But the thing is: Making an extra table for the inventory of players brings only disadvantages for me!
The only points where I access the database is:
When a player joins the game and his profile is loaded
When a player's profile is saved
When a player joins, I load his data from the DB and store it in memory. I only write to the DB like every five minutes when the player is saved. So there are actually very few SQL queries in my script.
If I used an extra table for the inventory I would have to, upon loading:
Perform an performance and probably more data-intensive query to fetch all items from the inventory table which belong to player X
Walk through the results and convert them into a table for storage in memory
And upon saving:
Delete all items from the inventory table which belong to player X (player might have dropped/sold some items?)

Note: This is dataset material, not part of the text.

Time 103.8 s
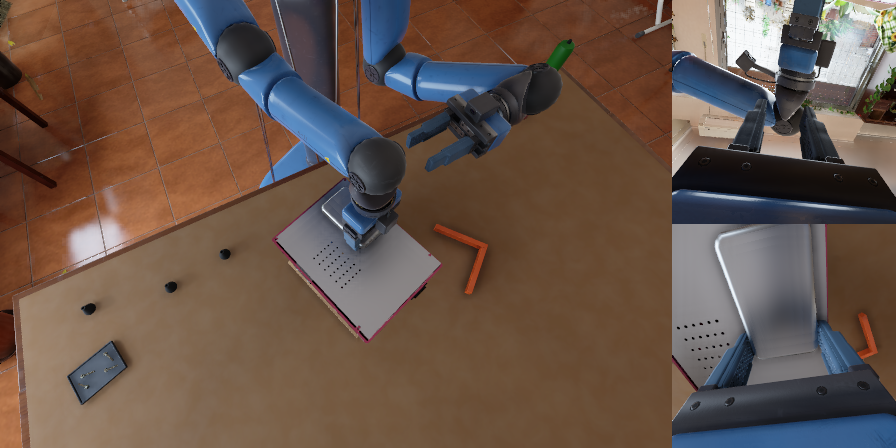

Walk through the table and perform a query for each item the player owns
If I kept all the player data in one table:
I'd only have one query for saving and loading
Everything would be in one place
I would only have to (de)serialize the tables upon loading and saving, in my script
What should I do now?
Do my arguments and situation justify working against normalisation?
Are you saying that you think parsing a string out of "inventory" doesn't take any time or effort? Because everything you need to do to store/retrieve inventory items from a sub table is something you'd need to do with this string, and with the string you don't have any database tools to help you do it.
Also, if you had a separate subtable for inventory items, you could add and remove items in real time, meaning that if the app crashes or the user disconnects, they don't lose anything.
There are a lot of possible answers, but the one that works for you is the one to choose. Keep in mind, your choice may need to change over time.
If the amount of data you need to persist is small (ie: fits into a single table row) and you only need to update that data infrequently, and you don't have any reason to care about subsets of that data, then your approach makes sense. As time goes on and your players gain more items and you add more personalization to the game, you may begin to push up against the limits of SQLite, and you'll need to evolve your design. If you discover that you need to be able to query the item list to determine which players have what items, you'll need to evolve your design.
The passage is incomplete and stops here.